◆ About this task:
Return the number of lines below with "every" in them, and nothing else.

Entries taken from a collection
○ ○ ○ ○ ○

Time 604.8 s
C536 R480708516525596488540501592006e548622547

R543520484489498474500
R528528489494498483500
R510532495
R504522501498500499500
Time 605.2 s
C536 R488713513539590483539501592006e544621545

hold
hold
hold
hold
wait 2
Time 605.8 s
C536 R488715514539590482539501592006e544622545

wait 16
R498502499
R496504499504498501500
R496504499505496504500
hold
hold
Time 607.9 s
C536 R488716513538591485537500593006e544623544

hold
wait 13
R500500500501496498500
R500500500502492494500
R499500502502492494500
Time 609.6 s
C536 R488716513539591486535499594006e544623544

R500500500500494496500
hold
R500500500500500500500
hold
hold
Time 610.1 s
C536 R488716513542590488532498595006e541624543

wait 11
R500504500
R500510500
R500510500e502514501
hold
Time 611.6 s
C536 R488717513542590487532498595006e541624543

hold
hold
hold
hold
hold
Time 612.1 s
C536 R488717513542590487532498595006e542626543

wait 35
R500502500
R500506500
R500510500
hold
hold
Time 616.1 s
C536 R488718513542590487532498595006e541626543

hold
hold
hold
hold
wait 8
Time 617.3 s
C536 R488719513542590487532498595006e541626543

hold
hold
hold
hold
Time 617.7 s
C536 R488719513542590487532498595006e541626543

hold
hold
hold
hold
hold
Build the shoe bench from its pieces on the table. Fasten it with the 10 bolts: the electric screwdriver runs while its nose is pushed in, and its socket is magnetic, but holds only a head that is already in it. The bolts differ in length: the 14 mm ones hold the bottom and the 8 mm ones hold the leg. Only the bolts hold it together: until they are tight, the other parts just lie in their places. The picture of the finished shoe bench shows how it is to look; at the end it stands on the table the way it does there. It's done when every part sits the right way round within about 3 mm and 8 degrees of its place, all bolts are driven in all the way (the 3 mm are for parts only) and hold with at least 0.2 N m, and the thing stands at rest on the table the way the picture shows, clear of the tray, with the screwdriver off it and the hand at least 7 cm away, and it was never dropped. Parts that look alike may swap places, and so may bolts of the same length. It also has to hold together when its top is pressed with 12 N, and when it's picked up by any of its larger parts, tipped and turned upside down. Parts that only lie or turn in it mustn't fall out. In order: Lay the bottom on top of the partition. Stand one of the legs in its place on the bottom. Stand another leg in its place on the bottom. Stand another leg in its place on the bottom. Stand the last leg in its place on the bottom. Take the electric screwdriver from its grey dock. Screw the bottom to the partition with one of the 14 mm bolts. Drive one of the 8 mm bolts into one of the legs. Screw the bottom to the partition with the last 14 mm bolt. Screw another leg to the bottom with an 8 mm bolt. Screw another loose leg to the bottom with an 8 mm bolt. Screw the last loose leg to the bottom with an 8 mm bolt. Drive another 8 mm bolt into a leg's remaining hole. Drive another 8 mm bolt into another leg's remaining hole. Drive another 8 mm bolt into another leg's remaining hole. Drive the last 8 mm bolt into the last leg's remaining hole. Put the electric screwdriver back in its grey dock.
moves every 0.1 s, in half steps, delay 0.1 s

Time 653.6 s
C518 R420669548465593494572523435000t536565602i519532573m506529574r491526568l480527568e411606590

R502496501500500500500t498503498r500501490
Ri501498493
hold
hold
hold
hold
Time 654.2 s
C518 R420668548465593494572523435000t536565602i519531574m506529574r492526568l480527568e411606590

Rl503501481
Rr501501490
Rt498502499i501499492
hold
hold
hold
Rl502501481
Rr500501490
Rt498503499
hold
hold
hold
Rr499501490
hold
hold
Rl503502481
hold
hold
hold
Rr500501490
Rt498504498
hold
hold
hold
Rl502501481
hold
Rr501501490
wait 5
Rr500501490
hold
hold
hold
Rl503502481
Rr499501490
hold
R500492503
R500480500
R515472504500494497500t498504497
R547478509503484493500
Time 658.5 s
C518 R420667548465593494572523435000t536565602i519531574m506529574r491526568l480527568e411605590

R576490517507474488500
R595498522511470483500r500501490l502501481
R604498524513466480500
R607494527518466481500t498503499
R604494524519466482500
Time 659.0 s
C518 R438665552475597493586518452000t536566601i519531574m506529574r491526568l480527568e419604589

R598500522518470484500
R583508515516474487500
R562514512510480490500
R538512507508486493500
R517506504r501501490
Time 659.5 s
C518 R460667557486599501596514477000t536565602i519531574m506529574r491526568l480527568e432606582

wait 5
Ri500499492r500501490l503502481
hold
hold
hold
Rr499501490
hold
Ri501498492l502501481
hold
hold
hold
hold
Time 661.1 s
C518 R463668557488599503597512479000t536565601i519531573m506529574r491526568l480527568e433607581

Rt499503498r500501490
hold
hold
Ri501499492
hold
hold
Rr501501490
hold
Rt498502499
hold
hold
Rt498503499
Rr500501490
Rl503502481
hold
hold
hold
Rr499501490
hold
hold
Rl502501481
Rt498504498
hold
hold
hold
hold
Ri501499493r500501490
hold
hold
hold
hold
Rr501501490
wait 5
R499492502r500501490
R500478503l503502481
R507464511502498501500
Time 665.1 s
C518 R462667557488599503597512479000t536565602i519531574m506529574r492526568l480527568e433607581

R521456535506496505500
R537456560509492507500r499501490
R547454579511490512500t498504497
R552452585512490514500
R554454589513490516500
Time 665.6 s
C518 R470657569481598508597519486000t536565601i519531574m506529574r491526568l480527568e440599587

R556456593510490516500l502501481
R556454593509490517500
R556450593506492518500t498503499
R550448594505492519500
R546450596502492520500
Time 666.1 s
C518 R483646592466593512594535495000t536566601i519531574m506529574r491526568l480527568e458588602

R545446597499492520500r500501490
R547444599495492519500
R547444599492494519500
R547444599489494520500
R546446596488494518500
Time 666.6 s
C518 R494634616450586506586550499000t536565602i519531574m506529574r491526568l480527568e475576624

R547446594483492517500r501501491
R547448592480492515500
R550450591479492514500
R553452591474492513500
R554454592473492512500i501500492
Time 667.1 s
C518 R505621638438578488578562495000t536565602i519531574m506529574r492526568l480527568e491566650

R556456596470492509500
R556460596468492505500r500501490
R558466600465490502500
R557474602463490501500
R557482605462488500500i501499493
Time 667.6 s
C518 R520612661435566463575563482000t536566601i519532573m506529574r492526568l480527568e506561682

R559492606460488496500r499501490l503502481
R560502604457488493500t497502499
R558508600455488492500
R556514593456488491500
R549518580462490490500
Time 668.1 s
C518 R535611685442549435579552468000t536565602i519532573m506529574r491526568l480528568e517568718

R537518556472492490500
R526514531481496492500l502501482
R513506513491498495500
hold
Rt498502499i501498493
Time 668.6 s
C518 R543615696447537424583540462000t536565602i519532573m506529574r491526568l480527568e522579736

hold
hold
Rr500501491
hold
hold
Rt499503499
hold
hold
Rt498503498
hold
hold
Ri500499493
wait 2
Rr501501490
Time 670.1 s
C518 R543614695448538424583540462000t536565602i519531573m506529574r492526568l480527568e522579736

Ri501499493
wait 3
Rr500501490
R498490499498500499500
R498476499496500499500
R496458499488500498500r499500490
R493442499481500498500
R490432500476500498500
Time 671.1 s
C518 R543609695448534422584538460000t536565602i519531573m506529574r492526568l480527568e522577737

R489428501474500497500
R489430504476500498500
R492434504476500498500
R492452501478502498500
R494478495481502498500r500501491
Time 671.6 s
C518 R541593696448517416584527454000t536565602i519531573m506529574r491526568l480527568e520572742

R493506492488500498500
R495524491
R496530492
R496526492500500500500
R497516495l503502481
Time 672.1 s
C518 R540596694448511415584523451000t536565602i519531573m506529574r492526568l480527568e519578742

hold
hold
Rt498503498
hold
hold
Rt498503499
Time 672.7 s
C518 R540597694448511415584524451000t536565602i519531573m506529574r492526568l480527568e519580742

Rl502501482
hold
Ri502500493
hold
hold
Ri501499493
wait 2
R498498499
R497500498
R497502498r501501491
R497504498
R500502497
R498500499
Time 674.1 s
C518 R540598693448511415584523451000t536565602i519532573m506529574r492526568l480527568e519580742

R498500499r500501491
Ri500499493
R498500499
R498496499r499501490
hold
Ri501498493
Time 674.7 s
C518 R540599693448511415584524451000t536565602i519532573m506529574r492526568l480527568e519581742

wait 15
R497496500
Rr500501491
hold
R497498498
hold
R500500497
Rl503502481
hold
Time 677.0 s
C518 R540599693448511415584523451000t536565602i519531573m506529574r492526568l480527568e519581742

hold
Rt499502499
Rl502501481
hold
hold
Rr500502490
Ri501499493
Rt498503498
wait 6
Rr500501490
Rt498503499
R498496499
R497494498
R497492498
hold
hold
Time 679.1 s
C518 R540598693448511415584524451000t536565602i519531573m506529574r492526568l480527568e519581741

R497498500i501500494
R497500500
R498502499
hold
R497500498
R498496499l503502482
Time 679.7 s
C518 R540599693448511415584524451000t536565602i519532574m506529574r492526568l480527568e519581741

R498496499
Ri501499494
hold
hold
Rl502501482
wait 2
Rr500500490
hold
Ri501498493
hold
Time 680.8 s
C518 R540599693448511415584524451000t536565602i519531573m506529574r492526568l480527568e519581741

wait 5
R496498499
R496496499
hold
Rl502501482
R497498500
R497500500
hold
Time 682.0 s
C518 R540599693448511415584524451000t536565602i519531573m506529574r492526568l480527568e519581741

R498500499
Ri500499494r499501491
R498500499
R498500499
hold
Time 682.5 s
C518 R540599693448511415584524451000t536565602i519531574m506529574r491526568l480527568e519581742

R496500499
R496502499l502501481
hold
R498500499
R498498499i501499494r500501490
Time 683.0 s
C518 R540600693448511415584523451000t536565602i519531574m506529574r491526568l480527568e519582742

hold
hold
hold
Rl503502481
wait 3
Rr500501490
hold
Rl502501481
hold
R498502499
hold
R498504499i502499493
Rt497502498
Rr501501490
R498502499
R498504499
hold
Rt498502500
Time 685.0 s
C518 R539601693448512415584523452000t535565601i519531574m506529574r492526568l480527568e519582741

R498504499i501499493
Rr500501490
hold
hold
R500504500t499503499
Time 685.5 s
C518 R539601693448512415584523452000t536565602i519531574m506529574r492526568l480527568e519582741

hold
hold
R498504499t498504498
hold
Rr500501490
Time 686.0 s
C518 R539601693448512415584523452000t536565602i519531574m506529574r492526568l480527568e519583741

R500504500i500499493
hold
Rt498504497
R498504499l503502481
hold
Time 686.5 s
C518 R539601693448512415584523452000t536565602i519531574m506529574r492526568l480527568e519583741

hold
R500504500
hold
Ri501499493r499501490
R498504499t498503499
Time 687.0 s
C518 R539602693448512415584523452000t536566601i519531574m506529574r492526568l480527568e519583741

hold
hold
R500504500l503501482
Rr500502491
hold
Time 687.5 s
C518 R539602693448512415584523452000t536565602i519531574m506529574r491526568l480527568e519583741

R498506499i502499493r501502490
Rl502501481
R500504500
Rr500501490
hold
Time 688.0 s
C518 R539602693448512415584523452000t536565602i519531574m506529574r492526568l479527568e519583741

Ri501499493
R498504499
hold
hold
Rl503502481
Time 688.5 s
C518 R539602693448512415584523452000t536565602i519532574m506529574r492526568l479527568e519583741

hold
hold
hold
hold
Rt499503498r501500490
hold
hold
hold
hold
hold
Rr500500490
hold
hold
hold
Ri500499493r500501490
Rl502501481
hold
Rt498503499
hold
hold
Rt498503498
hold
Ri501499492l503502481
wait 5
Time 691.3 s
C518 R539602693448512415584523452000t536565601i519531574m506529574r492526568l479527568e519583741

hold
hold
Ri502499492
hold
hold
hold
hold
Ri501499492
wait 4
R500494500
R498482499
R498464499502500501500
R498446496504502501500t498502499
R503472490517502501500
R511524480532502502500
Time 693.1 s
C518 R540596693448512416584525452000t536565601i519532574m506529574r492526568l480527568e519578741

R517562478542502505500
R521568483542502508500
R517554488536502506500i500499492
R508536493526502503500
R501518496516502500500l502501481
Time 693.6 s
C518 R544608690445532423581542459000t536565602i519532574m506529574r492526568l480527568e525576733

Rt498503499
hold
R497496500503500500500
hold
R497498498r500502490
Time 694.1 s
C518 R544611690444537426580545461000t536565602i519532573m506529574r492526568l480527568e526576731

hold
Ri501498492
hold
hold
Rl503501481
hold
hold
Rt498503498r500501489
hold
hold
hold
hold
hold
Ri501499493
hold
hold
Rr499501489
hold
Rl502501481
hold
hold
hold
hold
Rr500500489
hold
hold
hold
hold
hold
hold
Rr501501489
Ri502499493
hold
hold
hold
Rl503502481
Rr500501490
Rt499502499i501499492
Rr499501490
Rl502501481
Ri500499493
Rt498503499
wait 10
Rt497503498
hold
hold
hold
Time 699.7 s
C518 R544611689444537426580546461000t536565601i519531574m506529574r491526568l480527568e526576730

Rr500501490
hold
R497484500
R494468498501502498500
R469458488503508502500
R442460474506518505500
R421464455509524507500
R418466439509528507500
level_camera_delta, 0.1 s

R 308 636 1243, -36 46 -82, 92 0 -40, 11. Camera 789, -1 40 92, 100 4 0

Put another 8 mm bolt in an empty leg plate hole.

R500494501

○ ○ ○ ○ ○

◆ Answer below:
2